Смотрю на нее, осознавая весь масштаб трагедии. И не верится, что такое может быть, но вроде не врет. Я с этими Лавровыми уже сроднилась за лето, и мне очень-очень жалко эту дуреху, хочется пожалеть, хоть с ней плачь.

— А потом?

— Мама с Ксюшей всегда по врачам ездила, пока жива была.

М-да.

Хожу целый вечер под впечатлением от этого разговора. Совсем по-новому смотрю на маму и дочь. Обе в чем-то ущербные и обе ни в чем не виноватые. И кажутся они мне такими птичками-подранками, стая их улетела на юг, а их бросили в этой глухой деревне, и они тут барахтаются. И птичек этих хочется пожалеть и обогреть.

Погуглила, оказывается, такое реально бывает и называется ятрофобия.

Встаю перед зеркалом большого трехстворчатого шкафа. Мысль крутиться, хочу поймать.

— Даш, иди сюда!

Подходит, встает рядом. Мы примерно одного роста, Дашка просто более сутулая, но когда спину расправляет, то выглядим одинаково. За три месяца деревенской жизни, на нервах, у меня совсем пропал аппетит, а спортивные нагрузки я не оставила, минимум час каждый день занимаюсь. Так что подсушилась знатно, джинсы новые пришлось просить Дашу в городе купить. А футболки ее мне подходят, поделилась. Черты лица у нас похожи, даже очень, только губы у нее более тонкие, но тоже кареглазая, как и я. Хм... Кто там будет сравнивать.

Интересно, пойдет мне быть брюнеткой?

Дашка от природы с очень темными волосами и коротким каре.

Ну а что, я давно прическу не меняла. Снимаю резинку со своих русых волос и, махнув головой, смотрю, как ложатся волны по плечам, уходя за лопатки. Мама моя бы сейчас, наверное, кричала в голос, что с такими волосами расставаться нельзя. Даже представила сейчас ее, стоящей в дверном проеме, в театральной позе с рукой на груди и выдающей высокие ноты. Ну, мамочка, прости!

4. Глава 3. Попалась?

Мария Быстрова

До поликлиники ехали на автобусе с пересадкой. Ксюшка уже устала, а мы еще даже до крыльца не дошли.

В автобусе поймала себя на мысли, что стараюсь скрыть девочку от чужих глаз. Люди косились, хмурились или кривили рты, отводили глаза и снова посматривали на нее. Предложила поспать, но она упрямо хотела все рассмотреть и не отрывалась от окна.
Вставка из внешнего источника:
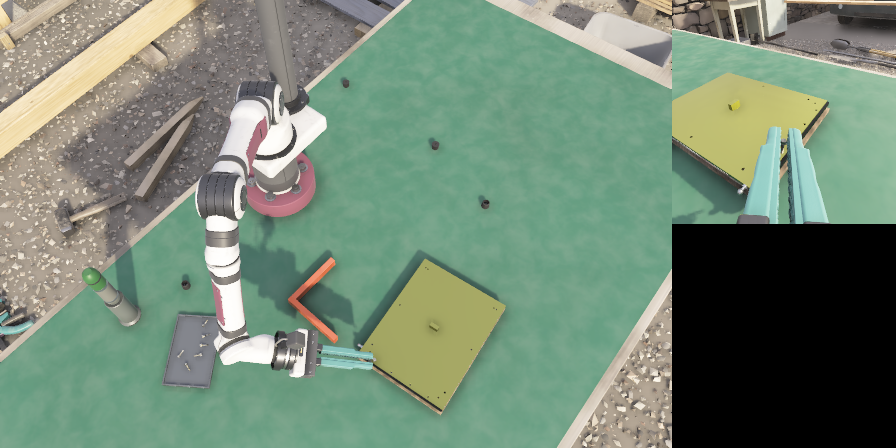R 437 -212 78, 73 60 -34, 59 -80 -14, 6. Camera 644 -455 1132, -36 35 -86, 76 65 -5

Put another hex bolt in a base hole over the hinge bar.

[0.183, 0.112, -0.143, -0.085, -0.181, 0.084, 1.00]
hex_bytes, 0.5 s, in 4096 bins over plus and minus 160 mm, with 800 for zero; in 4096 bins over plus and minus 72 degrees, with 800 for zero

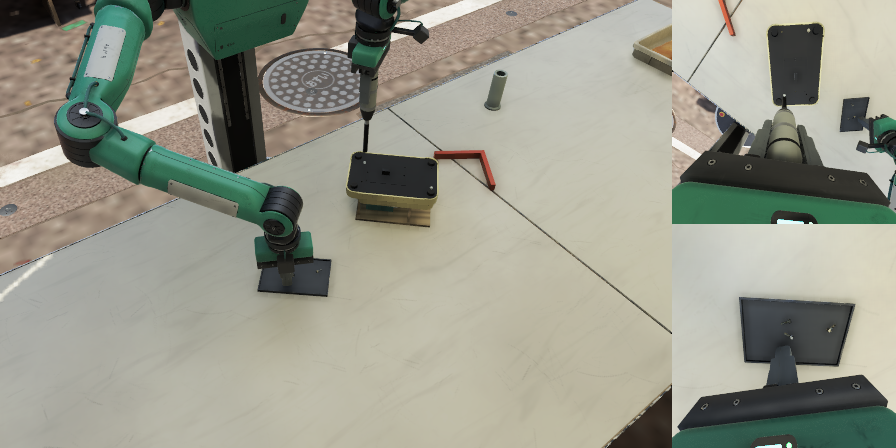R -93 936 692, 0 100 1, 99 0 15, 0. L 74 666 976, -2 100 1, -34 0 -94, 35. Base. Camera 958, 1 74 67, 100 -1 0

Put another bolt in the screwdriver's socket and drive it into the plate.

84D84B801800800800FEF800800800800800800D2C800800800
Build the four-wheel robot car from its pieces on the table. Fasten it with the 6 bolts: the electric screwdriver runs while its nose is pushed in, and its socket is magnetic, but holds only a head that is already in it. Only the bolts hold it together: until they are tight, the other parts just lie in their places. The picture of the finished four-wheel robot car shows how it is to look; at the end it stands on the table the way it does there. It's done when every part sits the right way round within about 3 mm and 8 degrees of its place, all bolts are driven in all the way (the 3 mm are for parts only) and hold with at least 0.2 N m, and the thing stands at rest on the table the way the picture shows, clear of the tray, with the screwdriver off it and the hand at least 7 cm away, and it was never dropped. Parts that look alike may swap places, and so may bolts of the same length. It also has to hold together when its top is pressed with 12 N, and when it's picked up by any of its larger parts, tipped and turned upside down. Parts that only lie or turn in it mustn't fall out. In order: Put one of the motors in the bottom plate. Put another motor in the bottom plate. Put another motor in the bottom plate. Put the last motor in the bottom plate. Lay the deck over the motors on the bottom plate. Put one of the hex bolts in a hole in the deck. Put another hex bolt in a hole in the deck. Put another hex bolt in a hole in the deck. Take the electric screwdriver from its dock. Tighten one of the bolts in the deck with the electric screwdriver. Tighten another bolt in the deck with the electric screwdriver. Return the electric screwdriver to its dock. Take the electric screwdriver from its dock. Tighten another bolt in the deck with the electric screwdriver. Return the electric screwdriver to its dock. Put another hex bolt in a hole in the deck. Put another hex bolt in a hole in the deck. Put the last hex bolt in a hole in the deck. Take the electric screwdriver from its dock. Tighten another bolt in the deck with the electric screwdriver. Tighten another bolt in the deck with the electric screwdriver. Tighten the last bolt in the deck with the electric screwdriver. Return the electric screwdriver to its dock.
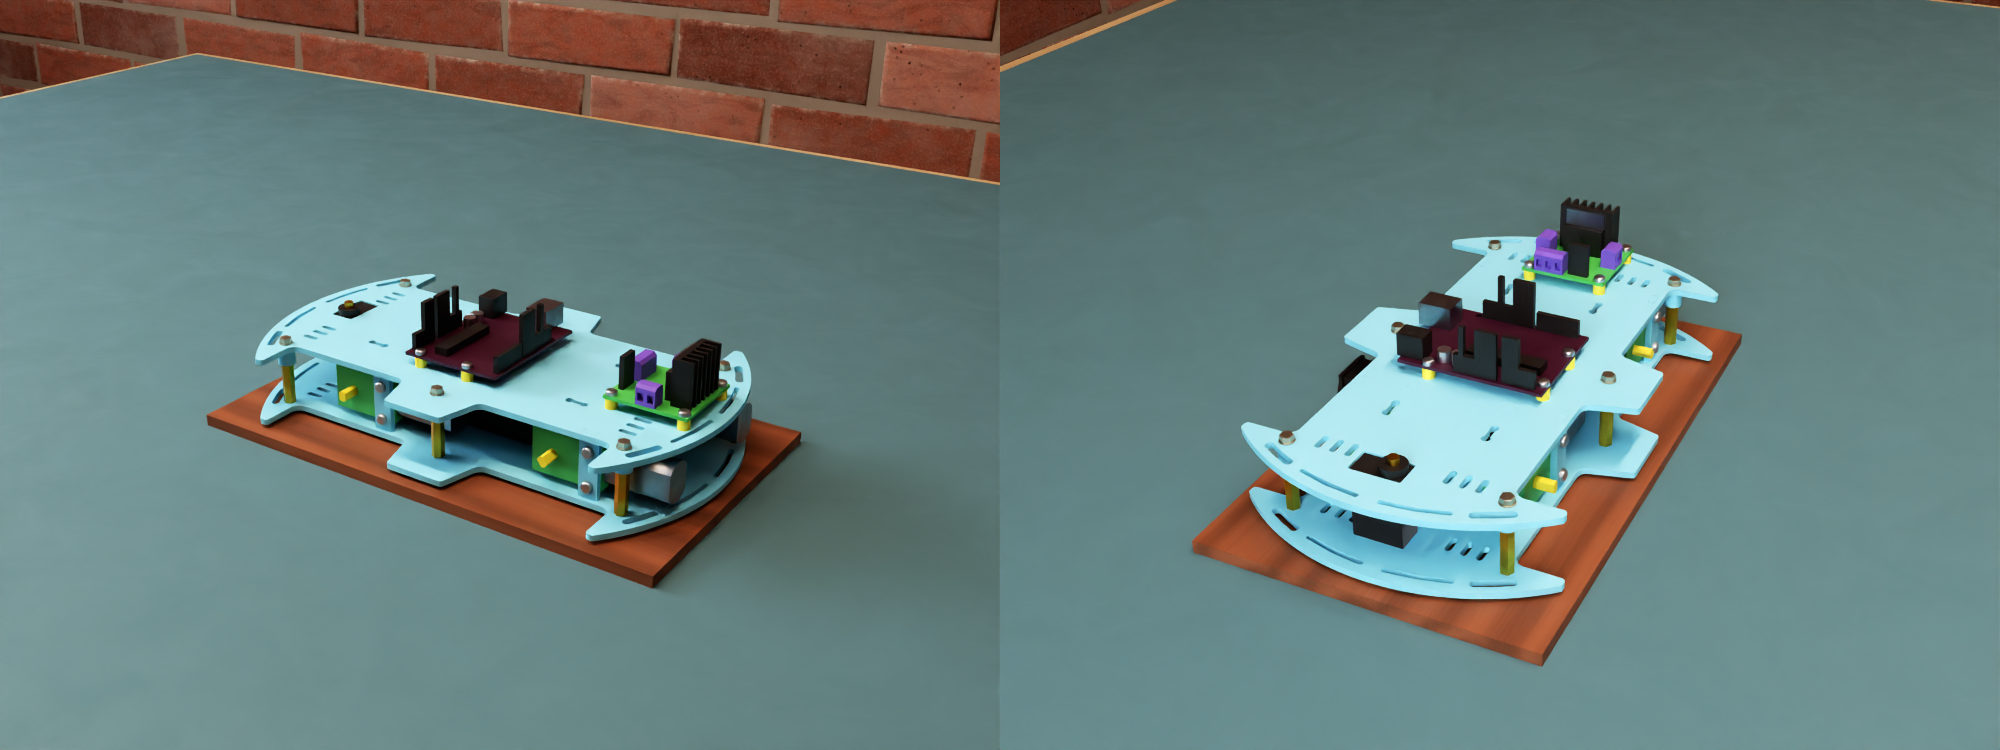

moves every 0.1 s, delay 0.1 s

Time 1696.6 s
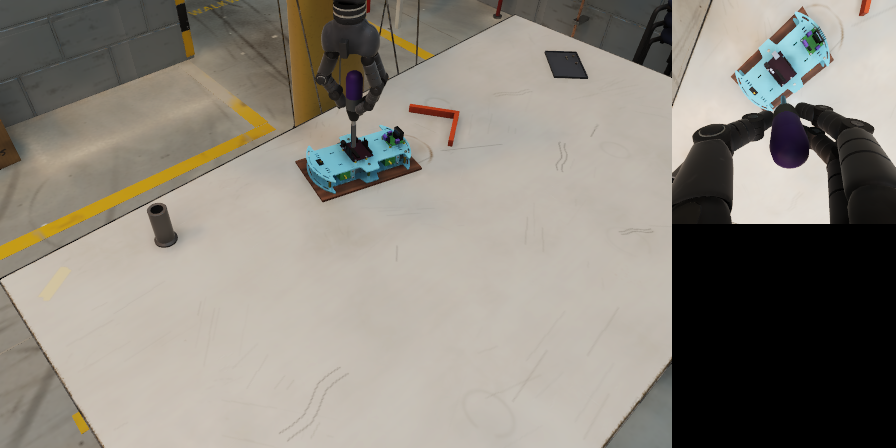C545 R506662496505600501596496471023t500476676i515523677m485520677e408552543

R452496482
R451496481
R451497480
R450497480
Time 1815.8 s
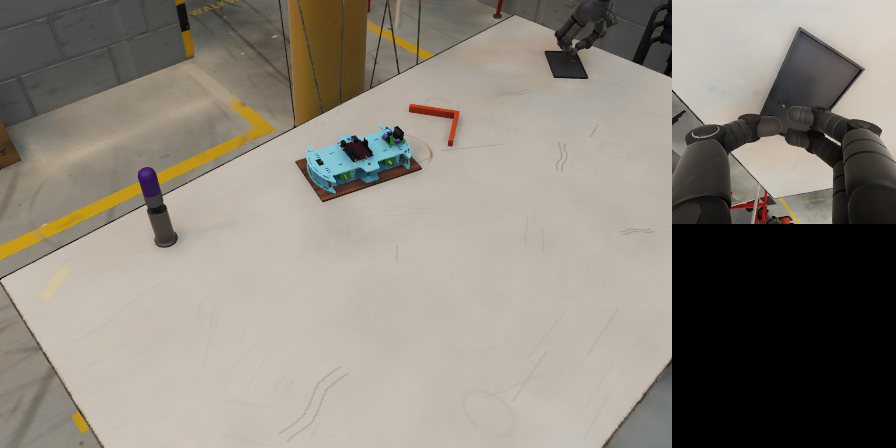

Вышагиваем по большой парковке. Здесь целый комплекс: больница и поликлиники, детская и взрослая, рядом небольшой парк со сквером и скамейками.

Оказалось, что для того, чтобы попасть на операцию, начинать нужно с направления педиатра. Ну что же, сама вызвалась, теперь побуду феей для ребенка.

Идем. Мне легко. Жара спала, сегодня даже прохладно, я в джинсах и футболке, сомневалась, нужно ли куртку брать, но в итоге накинула свою любимую джинсовку, бабушка еще мне ее украшала, по рукавам орнамент и стразы вклеены. Хочется думать, что она приносит мне удачу, сбежала же в ней от страшного человека. И сегодня ее надела.

А еще я, вдохновленная новой прической, иду, гордо подняв голову, мне хочется продефилировать путь через ряды припаркованных машин, как королеве подиума.

Давно я не дефилировала, не танцевала, не флиртовала. Много чего перестала делать после событий апреля, когда пришлось спрятаться.

Не хочу про это думать, какой смысл? Только настроение портить.

Просто ловлю удовольствие от легкого ветра, оттого, что выбралась из деревни, что делаю правильное доброе дело, пусть и под чужим паспортом.

Нехорошо учить ребенка врать, но Даша строго сказала дочери, что на сегодня я ее мама для всех других и поэтому меня слушаться нужно беспрекословно.

И маленькая умница пока что ведет себя образцово.

В фойе поликлиники раздевалка. Летом она пустует, и можно проскочить. Но я останавливаюсь напротив большого зеркала, почти во всю стену. Смотрю на себя новую. Разглядываю.